What you already know

You've built 28 detection rules across Modules 3-6 that generate alerts in the Sentinel incident queue. You've configured entity mapping so every alert carries the user, IP, and device context an analyst needs. What you haven't built yet is the structured workflow that tells an analyst exactly what to do when one of those alerts fires. This section defines the architecture that every playbook in this module follows.

Scenario

DET-SOC-008 fires at 02:47 AM, inbox forwarding to an external domain created six minutes after an anomalous sign-in. The managed SOC partner opens the alert, checks whether the forwarding address matches a known vendor, sees that it doesn't, and escalates to the internal team. The internal analyst arrives at 08:15 and spends 40 minutes re-investigating from scratch because the managed SOC's escalation note says "suspicious inbox rule, please review." No triage checklist was followed. No containment action was taken during the five-hour gap. The attacker used that gap to extend delegation to the CISO's mailbox.

What a playbook actually is

A playbook is not a document that describes how an investigation should go. It is a set of instructions that tells an analyst exactly what to do at each step, what decision to make based on what they find, and what to do next based on that decision. The difference is operational. A description is read once and interpreted differently by every analyst who reads it. Instructions are followed step by step during a live incident, producing the same investigation quality regardless of who follows them.

The scenario above is what happens without a playbook. The managed SOC partner had no structured workflow for the alert type. The escalation carried no triage findings because there was no triage checklist. The internal analyst started from zero because there was no investigation handoff format. Five hours of attacker dwell time resulted from a missing document.

Every production playbook in this module follows the same seven-section architecture. This consistency means an analyst who has used one playbook can pick up any other and immediately understand the structure, the decision points, and the escalation paths. During a live incident, when adrenaline is high and time is short: a familiar structure is an operational advantage. You don't spend cognitive effort figuring out where to look. You spend it on the investigation itself.

Figure 7.1. The seven-section playbook architecture used across all investigation playbooks in this module.

The seven sections of a production playbook

Section 1. Trigger conditions

What activates this playbook. Not a vague description ("when a phishing incident occurs") but a specific list of detection rule IDs, alert names, or operational conditions that initiate the workflow.
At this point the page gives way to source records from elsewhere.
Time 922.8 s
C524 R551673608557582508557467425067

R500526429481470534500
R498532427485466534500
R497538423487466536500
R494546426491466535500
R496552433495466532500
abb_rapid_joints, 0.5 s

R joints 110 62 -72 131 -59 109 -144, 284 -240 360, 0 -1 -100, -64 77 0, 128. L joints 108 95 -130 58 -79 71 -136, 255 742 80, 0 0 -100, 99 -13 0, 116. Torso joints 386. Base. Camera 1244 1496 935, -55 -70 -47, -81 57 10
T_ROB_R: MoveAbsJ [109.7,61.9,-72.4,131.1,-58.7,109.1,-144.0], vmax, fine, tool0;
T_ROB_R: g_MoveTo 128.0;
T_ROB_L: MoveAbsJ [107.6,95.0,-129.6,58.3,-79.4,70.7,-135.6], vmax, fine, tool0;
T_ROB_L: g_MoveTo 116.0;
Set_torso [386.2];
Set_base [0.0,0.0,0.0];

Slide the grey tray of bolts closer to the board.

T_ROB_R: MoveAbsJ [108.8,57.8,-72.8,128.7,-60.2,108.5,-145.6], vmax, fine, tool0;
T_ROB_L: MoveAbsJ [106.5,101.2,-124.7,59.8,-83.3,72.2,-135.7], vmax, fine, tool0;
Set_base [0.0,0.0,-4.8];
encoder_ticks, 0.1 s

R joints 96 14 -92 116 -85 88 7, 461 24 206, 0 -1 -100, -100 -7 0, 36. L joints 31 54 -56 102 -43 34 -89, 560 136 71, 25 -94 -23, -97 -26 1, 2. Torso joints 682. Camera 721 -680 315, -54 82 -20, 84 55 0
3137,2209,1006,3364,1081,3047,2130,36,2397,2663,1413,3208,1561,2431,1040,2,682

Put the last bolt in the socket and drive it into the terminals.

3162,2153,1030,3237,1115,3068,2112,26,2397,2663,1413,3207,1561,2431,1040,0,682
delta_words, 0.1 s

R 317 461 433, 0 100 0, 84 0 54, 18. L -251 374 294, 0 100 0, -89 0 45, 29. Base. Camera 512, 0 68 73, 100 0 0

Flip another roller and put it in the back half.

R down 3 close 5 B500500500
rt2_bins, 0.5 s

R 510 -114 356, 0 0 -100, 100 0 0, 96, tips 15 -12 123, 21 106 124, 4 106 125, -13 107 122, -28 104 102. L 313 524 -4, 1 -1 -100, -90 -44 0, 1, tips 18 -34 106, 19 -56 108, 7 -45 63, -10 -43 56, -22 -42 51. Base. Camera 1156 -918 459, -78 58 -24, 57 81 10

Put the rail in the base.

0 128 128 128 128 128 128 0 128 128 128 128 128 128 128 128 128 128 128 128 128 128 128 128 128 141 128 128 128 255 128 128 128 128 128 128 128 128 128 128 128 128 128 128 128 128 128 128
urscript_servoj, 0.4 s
A well-written trigger for the AiTM playbook reads: "This playbook is activated when any of the following detection rules fire: DET-SOC-001 (anomalous sign-in), DET-SOC-002 (MFA fatigue), DET-SOC-008 (inbox forwarding to external domain), or DET-SOC-012 (AiTM phishing indicators). It is also activated when a user reports receiving unexpected MFA prompts or discovering unfamiliar inbox rules."

Trigger conditions create an unambiguous link between detection and response. When DET-SOC-008 fires, the analyst does not decide which playbook applies: the trigger conditions in the AiTM playbook explicitly list DET-SOC-008. When multiple playbooks share a trigger (DET-SOC-001 appears in both the AiTM and the BEC playbook triggers), the analyst uses the correlated alerts to select the right one. A DET-SOC-001 alert accompanied by DET-SOC-008 (inbox forwarding) activates the AiTM playbook. A DET-SOC-001 alert accompanied by DET-SOC-014 (suspicious outbound email) activates the BEC playbook.

Section 2. Severity classification and SLA

The initial severity determines the response timeline. Playbooks define severity based on observable conditions at the time of activation, not on the eventual impact, which is unknown at activation time.

Critical severity applies when multiple correlated detections fire for the same user within 30 minutes, when a detection involves an executive or privileged account, or when active data exfiltration is confirmed. The SLA is triage within 5 minutes and containment within 15 minutes. High severity applies when a single high-confidence detection fires. MFA fatigue with IP mismatch, forwarding to a newly registered domain, transport rule manipulation. Triage within 15 minutes, containment within 1 hour. Medium severity applies when a single detection has ambiguous indicators, anomalous sign-in from a residential IP, forwarding to a known email provider. Triage within 30 minutes, investigation within 4 hours.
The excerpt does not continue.